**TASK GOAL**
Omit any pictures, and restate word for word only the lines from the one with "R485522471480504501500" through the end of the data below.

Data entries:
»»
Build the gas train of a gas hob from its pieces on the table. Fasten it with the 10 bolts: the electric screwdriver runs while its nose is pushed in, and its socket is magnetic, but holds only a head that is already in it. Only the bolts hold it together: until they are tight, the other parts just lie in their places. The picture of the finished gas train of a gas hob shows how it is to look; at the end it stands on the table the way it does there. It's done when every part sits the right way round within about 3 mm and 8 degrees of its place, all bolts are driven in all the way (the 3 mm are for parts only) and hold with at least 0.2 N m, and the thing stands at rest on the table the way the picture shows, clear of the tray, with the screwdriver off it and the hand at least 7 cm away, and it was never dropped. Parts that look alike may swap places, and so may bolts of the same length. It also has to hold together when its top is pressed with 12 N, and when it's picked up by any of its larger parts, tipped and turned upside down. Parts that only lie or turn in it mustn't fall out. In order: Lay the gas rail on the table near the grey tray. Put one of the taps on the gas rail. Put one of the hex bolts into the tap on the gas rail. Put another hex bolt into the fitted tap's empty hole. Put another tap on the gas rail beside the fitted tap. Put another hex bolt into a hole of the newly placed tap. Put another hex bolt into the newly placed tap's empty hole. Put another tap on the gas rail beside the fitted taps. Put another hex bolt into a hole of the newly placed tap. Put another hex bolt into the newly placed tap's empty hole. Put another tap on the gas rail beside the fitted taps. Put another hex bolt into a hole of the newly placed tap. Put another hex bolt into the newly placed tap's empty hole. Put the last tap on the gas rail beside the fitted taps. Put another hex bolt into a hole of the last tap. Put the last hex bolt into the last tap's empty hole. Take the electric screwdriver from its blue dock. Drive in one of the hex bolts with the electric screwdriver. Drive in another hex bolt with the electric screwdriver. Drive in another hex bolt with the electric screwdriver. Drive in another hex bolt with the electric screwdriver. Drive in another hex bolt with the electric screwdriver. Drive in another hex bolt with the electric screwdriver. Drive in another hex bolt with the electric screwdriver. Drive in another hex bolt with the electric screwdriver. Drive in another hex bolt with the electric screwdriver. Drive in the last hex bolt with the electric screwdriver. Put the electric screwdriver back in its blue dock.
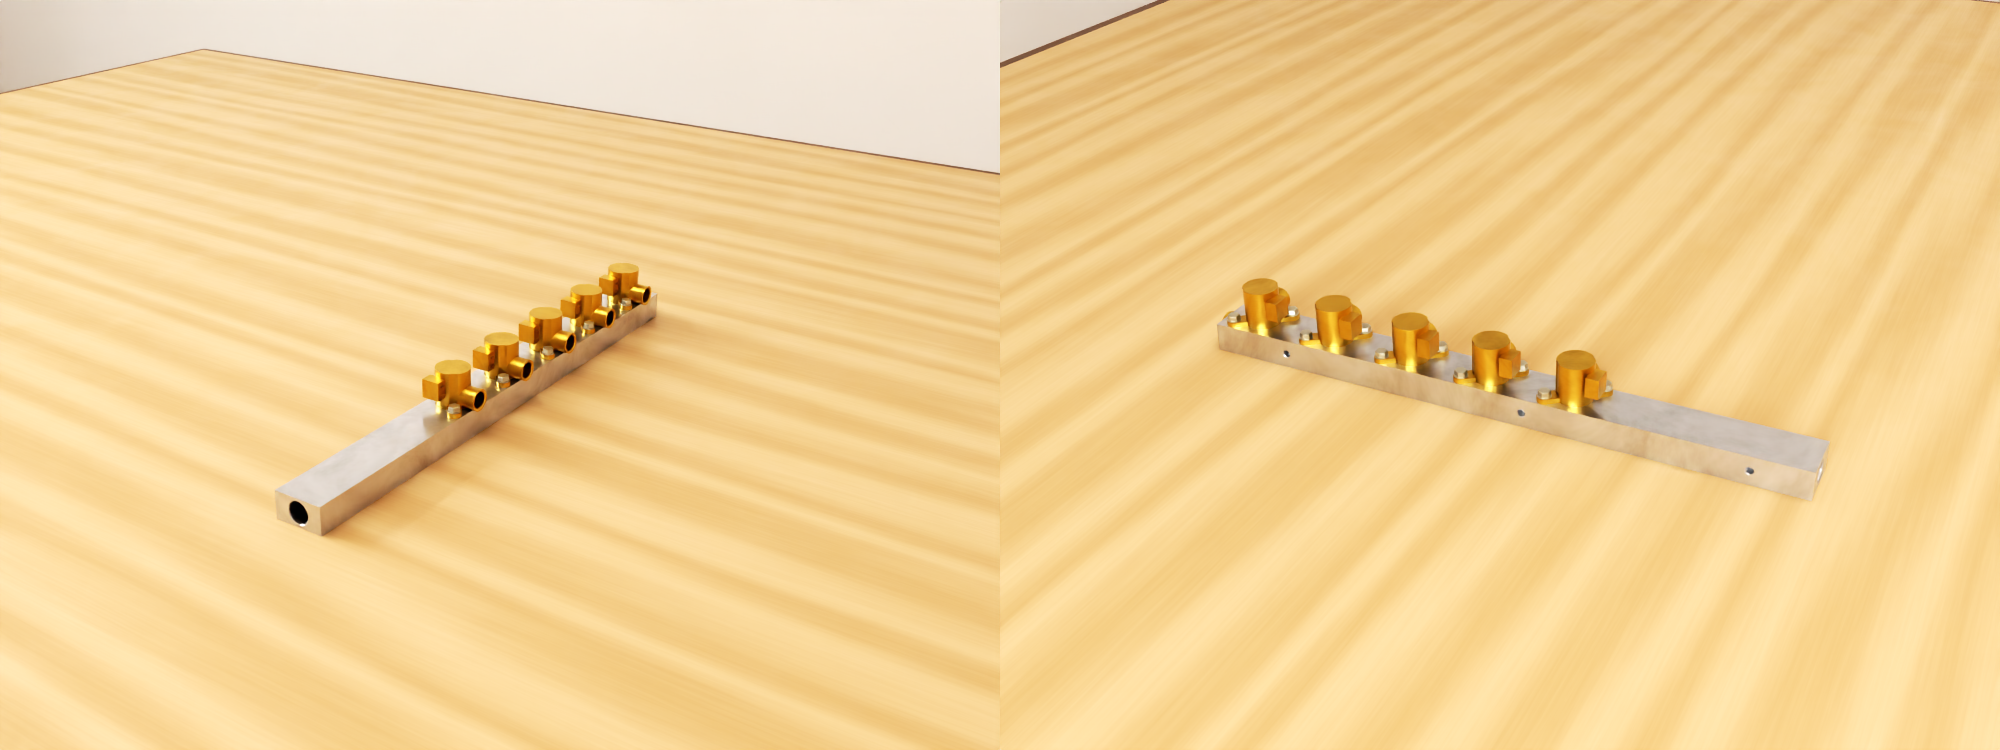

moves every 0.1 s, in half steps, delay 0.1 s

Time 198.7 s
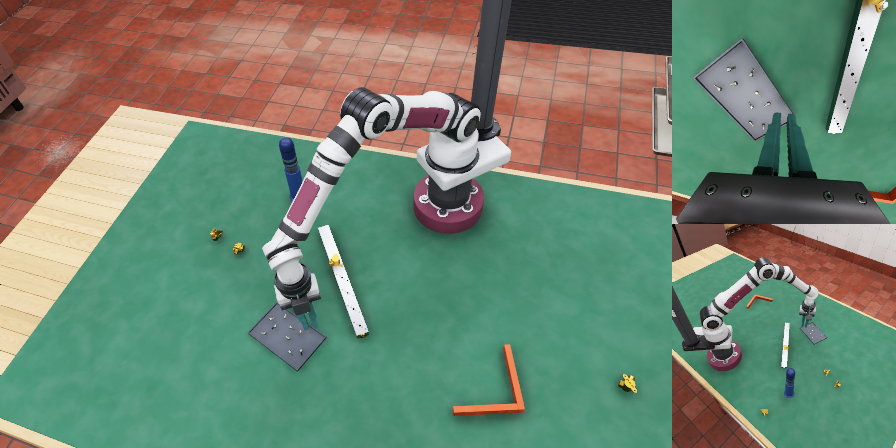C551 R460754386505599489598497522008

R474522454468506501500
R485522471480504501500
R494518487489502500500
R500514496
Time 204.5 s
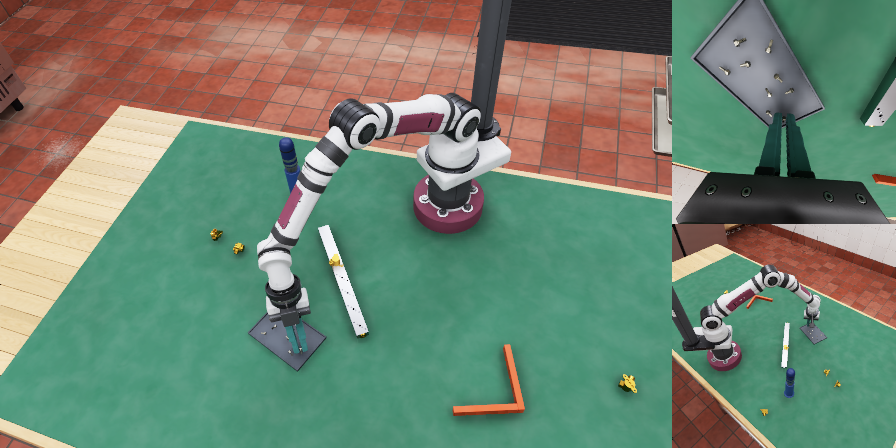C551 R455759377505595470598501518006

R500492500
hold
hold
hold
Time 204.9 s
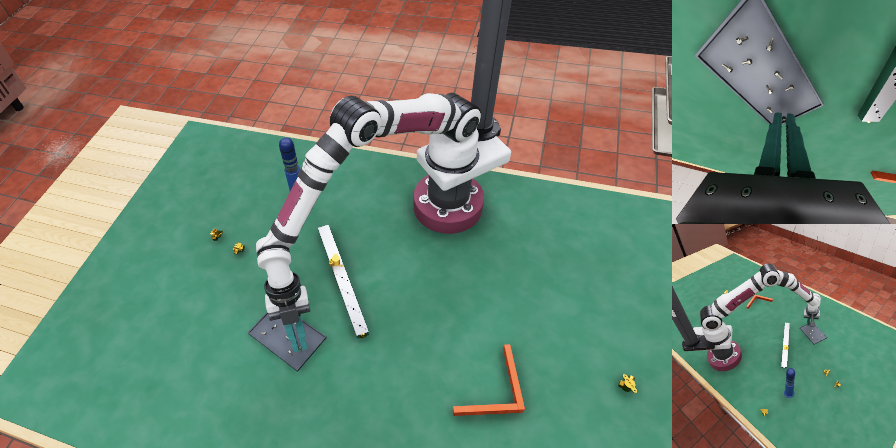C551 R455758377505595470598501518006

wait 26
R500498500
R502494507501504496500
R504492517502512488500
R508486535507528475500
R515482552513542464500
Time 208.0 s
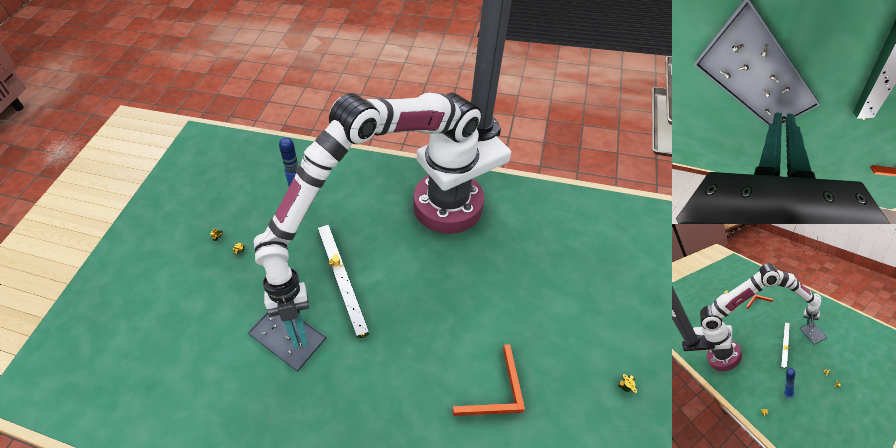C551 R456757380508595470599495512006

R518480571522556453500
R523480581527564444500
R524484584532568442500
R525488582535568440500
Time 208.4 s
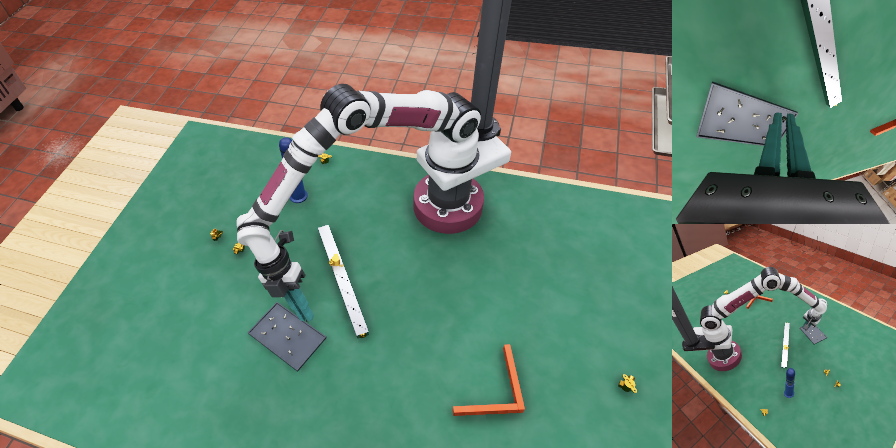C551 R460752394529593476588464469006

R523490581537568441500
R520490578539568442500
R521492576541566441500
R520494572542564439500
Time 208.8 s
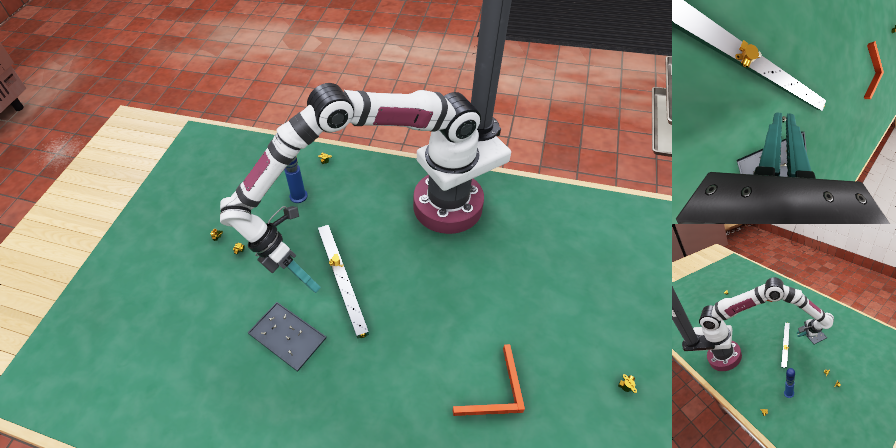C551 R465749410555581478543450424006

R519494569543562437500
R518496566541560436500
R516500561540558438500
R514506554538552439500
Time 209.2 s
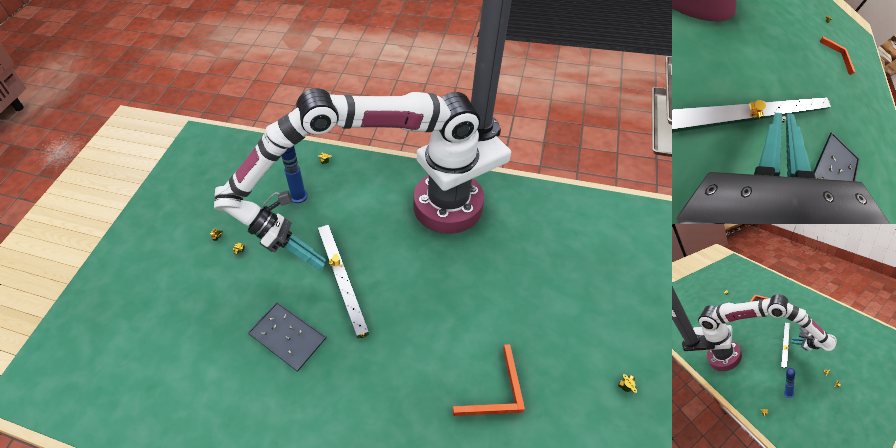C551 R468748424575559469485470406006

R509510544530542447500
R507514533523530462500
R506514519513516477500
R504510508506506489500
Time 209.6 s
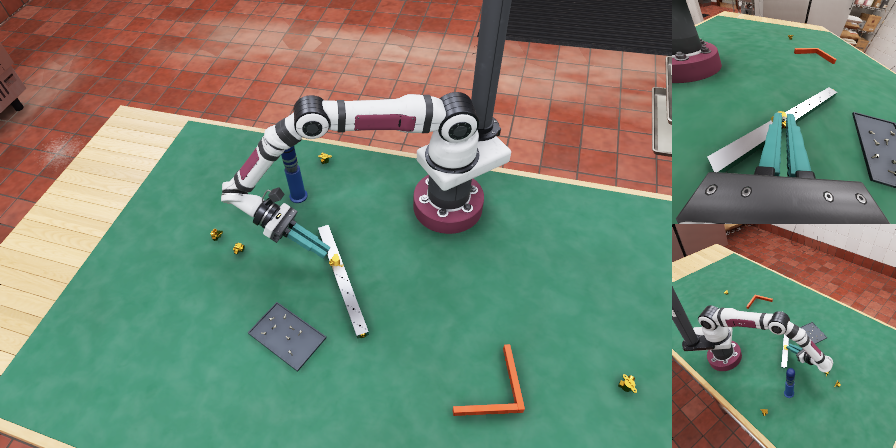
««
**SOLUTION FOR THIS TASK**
R485522471480504501500
R494518487489502500500
R500514496
Time 204.5 s
C551 R455759377505595470598501518006

R500492500
hold
hold
hold
Time 204.9 s
C551 R455758377505595470598501518006

wait 26
R500498500
R502494507501504496500
R504492517502512488500
R508486535507528475500
R515482552513542464500
Time 208.0 s
C551 R456757380508595470599495512006

R518480571522556453500
R523480581527564444500
R524484584532568442500
R525488582535568440500
Time 208.4 s
C551 R460752394529593476588464469006

R523490581537568441500
R520490578539568442500
R521492576541566441500
R520494572542564439500
Time 208.8 s
C551 R465749410555581478543450424006

R519494569543562437500
R518496566541560436500
R516500561540558438500
R514506554538552439500
Time 209.2 s
C551 R468748424575559469485470406006

R509510544530542447500
R507514533523530462500
R506514519513516477500
R504510508506506489500
Time 209.6 s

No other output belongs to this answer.